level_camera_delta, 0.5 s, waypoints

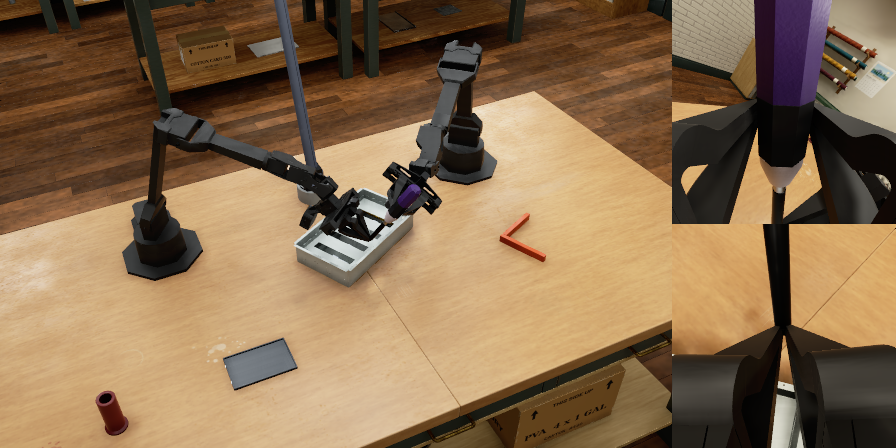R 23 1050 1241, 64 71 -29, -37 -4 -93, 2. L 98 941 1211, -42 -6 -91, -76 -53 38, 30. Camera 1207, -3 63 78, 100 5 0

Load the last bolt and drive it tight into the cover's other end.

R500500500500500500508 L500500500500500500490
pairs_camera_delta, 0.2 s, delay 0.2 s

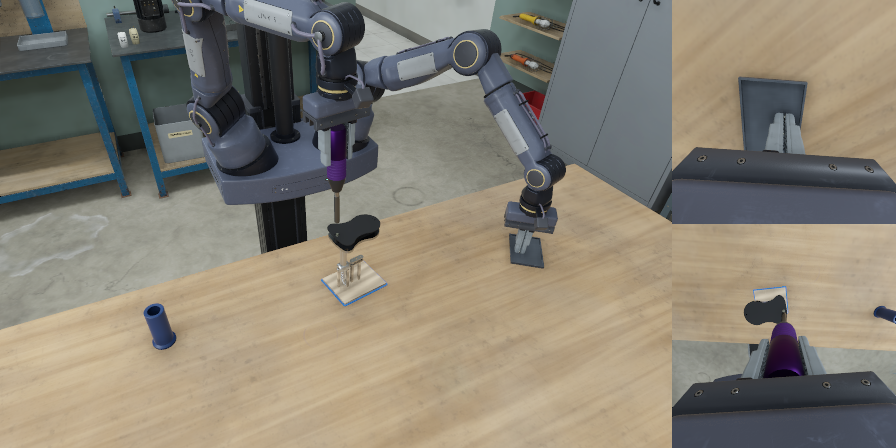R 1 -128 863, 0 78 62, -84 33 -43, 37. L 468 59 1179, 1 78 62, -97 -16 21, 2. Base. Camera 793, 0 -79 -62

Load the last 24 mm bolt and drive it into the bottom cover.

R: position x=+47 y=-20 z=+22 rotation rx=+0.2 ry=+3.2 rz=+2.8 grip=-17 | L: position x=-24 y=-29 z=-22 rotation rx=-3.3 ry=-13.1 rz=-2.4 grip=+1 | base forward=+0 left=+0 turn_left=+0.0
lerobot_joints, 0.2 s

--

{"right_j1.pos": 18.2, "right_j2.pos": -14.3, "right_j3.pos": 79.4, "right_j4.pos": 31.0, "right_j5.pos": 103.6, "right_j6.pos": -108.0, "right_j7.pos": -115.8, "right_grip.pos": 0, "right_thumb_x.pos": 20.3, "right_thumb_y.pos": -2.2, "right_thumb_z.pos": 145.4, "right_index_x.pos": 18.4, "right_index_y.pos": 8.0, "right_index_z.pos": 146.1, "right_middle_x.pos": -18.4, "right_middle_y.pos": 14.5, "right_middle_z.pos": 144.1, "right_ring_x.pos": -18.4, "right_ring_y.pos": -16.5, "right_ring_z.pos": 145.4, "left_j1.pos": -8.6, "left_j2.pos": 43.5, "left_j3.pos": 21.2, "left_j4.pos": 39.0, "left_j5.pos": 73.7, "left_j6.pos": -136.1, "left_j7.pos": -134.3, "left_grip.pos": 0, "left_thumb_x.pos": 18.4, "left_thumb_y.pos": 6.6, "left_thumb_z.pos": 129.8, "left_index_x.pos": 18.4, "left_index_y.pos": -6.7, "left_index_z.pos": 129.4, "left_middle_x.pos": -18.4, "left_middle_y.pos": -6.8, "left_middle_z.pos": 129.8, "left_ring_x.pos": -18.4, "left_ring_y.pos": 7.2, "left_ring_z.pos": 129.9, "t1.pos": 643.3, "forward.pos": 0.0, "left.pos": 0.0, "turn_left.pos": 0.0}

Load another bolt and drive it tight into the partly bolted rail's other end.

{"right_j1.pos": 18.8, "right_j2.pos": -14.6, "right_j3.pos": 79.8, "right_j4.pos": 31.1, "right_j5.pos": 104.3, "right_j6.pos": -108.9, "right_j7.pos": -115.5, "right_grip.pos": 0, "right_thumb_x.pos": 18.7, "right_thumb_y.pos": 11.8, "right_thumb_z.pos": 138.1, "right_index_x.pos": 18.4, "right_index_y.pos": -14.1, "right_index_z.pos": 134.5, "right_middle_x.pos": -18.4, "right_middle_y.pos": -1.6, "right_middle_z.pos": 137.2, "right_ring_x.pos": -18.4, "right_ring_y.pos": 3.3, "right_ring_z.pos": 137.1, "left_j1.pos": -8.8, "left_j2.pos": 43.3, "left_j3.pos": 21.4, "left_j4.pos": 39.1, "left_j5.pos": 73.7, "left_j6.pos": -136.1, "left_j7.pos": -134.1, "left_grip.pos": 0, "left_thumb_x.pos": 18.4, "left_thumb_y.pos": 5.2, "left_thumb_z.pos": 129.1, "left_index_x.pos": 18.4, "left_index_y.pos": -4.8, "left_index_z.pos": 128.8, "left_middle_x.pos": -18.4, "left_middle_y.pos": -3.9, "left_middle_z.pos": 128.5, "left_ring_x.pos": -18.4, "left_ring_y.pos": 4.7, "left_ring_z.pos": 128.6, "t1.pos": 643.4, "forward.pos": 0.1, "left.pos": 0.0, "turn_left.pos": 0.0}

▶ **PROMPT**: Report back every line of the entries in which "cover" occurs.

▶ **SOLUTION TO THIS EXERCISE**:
Load the last bolt and drive it tight into the cover's other end.
Load the last 24 mm bolt and drive it into the bottom cover.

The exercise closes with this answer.